The following two logical events are supposed to be one as they share the same threadId
- but instead they are split into two by my transaction command below:
Jan 22 10:33:56 smtp1 postfix/smtpd[23895]: 3AB561005181: client=[REDACTED]
host = smtp1 source = /var/log/maillog sourcetype = postfix_syslog
...
Jan 22 10:33:56 smtp1 postfix/cleanup[24020]: 3AB561005181: message-id=<521185171.8189.**********.JavaMail.levels.[REDACTED]
Jan 22 10:33:56 smtp1 postfix/qmgr[1517]: 3AB561005181: from=[REDACTED], size=2600, nrcpt=1 (queue active)
Jan 22 10:33:56 smtp1 postfix/smtp[24023]: 3AB561005181: to=[REDACTED], relay=[REDACTED], delay=0.03, delays=0/0/0.01/0.02, dsn=2.0.0, status=sent (250 ok: Message 58706800 accepted)
Jan 22 10:33:56 smtp1 postfix/qmgr[1517]: 3AB561005181: removed
host = smtp1 source = /var/log/maillog sourcetype = postfix_syslog
(Most other events are correctly grouped but a number aren't.)
How would you modify the following command to correctly group events?
sourcetype="postfix_syslog" threadId=*
| transaction "threadId", "host", "client" maxspan=24h maxpause=4h keepevicted=true startswith="client\="
| search threadId=3AB561005181
Note: if I add message-id
to the list of fields in transaction
, the events are grouped properly - but some others break.

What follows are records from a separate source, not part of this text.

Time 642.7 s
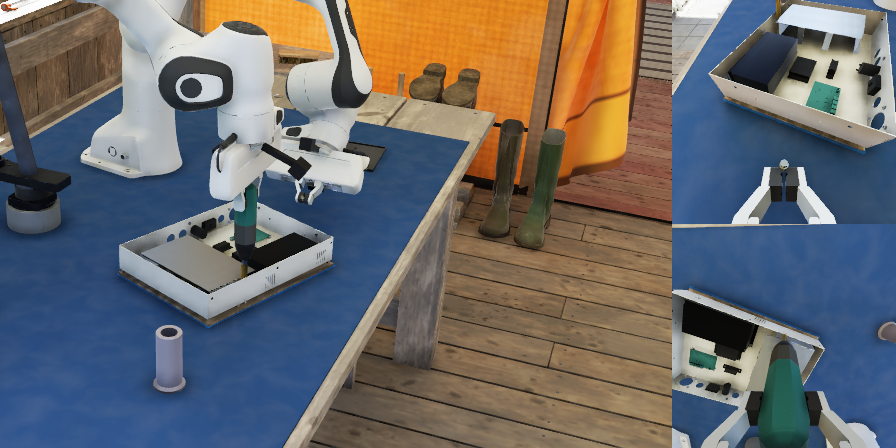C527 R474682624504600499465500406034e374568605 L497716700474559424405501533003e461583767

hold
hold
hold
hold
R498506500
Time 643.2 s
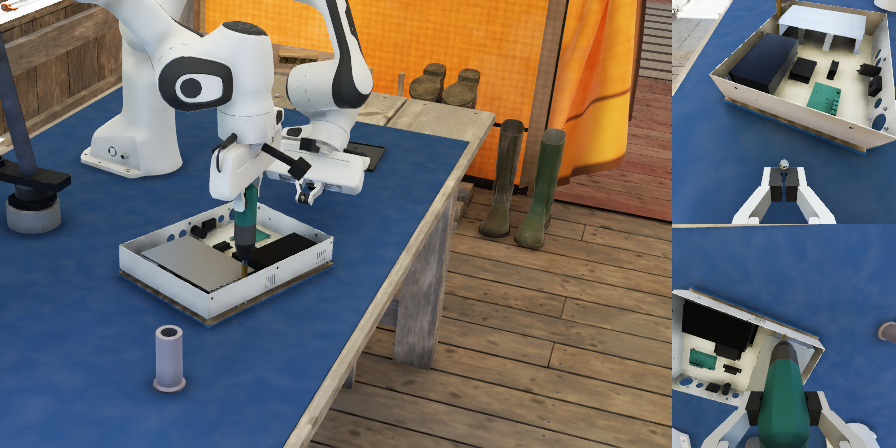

Why?
Generally, please share the logic of how transactions should be crafted for correct behavior.
Thank you!
(Splunk Enterprise 7.1.2)
Its not totally clear from your example, but the second group of logs above do not appear to contain any fields for 'client'
transaction "threadId", "host", "client"
will group all events which share ALL 3 of those common values.
In your example, I can see that thread and host would match in all cases, but client may not.
If only some of your events contained a client id and some did not, you would naturually expect transaction to group them into two seperate transactions.
Nick, I'd be the first to admit that transaction
's behavior is not something I fully - or even remotely - understand, nor that I fully understand its documentation - i.e. how it's supposed to behave. That said, please take a look at "Specifying multiple fields" section in Transaction Search Reference to see that the logical event defined by transaction
's output is not supposed to comprise of events that each has all of the fields. It's not the case in my testing, and it's not how it's supposed to behave, per that article.
On a side note, when I run the same exact transaction
command on the same group of events I did when I posted my question, it now correctly groups those events.
And no, I have no clue what's happening but one of the possibilities is that transaction
is in "alpha" version - i.e. unpredictable behavior that is only partially documented. That in a way makes sense given how many people are suggesting not to use it, and use stats
instead.
And yes, you're right, client=
happens only once per group - that's the way Postfix logs events.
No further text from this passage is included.